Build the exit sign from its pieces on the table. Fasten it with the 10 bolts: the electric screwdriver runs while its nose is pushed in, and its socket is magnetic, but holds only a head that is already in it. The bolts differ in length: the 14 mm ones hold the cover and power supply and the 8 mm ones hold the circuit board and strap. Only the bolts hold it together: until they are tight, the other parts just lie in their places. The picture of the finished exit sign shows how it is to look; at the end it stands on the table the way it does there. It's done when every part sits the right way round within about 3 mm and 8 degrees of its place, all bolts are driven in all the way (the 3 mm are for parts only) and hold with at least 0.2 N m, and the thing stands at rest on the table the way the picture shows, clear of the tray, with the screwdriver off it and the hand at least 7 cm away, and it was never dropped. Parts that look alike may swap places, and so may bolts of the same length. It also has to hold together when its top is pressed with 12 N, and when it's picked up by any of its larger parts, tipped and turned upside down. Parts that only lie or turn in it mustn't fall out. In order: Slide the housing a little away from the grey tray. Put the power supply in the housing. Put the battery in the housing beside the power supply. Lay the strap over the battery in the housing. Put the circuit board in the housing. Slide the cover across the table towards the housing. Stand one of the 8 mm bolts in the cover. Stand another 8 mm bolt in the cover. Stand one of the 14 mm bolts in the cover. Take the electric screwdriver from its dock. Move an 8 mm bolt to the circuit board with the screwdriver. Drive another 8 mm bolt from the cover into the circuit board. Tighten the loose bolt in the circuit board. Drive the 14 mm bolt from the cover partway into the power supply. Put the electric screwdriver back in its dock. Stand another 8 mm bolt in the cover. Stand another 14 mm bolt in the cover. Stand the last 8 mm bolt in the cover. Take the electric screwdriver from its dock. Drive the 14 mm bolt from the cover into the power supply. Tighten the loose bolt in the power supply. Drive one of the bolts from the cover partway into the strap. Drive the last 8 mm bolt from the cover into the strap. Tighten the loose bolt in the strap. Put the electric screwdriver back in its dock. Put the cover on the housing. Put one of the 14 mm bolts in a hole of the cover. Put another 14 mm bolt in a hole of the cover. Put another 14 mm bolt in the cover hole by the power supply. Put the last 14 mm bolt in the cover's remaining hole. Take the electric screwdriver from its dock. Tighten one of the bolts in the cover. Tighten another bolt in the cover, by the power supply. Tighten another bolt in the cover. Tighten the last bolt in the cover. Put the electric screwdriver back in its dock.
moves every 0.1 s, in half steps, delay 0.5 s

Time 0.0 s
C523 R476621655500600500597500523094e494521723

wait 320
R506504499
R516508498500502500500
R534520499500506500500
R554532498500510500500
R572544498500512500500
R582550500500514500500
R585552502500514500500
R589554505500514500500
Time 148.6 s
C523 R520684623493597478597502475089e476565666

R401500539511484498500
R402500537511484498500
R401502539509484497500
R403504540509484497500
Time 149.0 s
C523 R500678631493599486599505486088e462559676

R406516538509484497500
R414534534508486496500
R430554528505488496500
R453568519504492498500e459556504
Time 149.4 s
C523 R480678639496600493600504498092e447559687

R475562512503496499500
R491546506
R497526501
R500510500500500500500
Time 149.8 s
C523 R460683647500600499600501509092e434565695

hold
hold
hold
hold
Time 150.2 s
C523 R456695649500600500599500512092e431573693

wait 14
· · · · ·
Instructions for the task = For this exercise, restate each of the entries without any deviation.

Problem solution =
Build the exit sign from its pieces on the table. Fasten it with the 10 bolts: the electric screwdriver runs while its nose is pushed in, and its socket is magnetic, but holds only a head that is already in it. The bolts differ in length: the 14 mm ones hold the cover and power supply and the 8 mm ones hold the circuit board and strap. Only the bolts hold it together: until they are tight, the other parts just lie in their places. The picture of the finished exit sign shows how it is to look; at the end it stands on the table the way it does there. It's done when every part sits the right way round within about 3 mm and 8 degrees of its place, all bolts are driven in all the way (the 3 mm are for parts only) and hold with at least 0.2 N m, and the thing stands at rest on the table the way the picture shows, clear of the tray, with the screwdriver off it and the hand at least 7 cm away, and it was never dropped. Parts that look alike may swap places, and so may bolts of the same length. It also has to hold together when its top is pressed with 12 N, and when it's picked up by any of its larger parts, tipped and turned upside down. Parts that only lie or turn in it mustn't fall out. In order: Slide the housing a little away from the grey tray. Put the power supply in the housing. Put the battery in the housing beside the power supply. Lay the strap over the battery in the housing. Put the circuit board in the housing. Slide the cover across the table towards the housing. Stand one of the 8 mm bolts in the cover. Stand another 8 mm bolt in the cover. Stand one of the 14 mm bolts in the cover. Take the electric screwdriver from its dock. Move an 8 mm bolt to the circuit board with the screwdriver. Drive another 8 mm bolt from the cover into the circuit board. Tighten the loose bolt in the circuit board. Drive the 14 mm bolt from the cover partway into the power supply. Put the electric screwdriver back in its dock. Stand another 8 mm bolt in the cover. Stand another 14 mm bolt in the cover. Stand the last 8 mm bolt in the cover. Take the electric screwdriver from its dock. Drive the 14 mm bolt from the cover into the power supply. Tighten the loose bolt in the power supply. Drive one of the bolts from the cover partway into the strap. Drive the last 8 mm bolt from the cover into the strap. Tighten the loose bolt in the strap. Put the electric screwdriver back in its dock. Put the cover on the housing. Put one of the 14 mm bolts in a hole of the cover. Put another 14 mm bolt in a hole of the cover. Put another 14 mm bolt in the cover hole by the power supply. Put the last 14 mm bolt in the cover's remaining hole. Take the electric screwdriver from its dock. Tighten one of the bolts in the cover. Tighten another bolt in the cover, by the power supply. Tighten another bolt in the cover. Tighten the last bolt in the cover. Put the electric screwdriver back in its dock.
moves every 0.1 s, in half steps, delay 0.5 s

Time 0.0 s
C523 R476621655500600500597500523094e494521723

wait 320
R506504499
R516508498500502500500
R534520499500506500500
R554532498500510500500
R572544498500512500500
R582550500500514500500
R585552502500514500500
R589554505500514500500
Time 148.6 s
C523 R520684623493597478597502475089e476565666

R401500539511484498500
R402500537511484498500
R401502539509484497500
R403504540509484497500
Time 149.0 s
C523 R500678631493599486599505486088e462559676

R406516538509484497500
R414534534508486496500
R430554528505488496500
R453568519504492498500e459556504
Time 149.4 s
C523 R480678639496600493600504498092e447559687

R475562512503496499500
R491546506
R497526501
R500510500500500500500
Time 149.8 s
C523 R460683647500600499600501509092e434565695

hold
hold
hold
hold
Time 150.2 s
C523 R456695649500600500599500512092e431573693

wait 14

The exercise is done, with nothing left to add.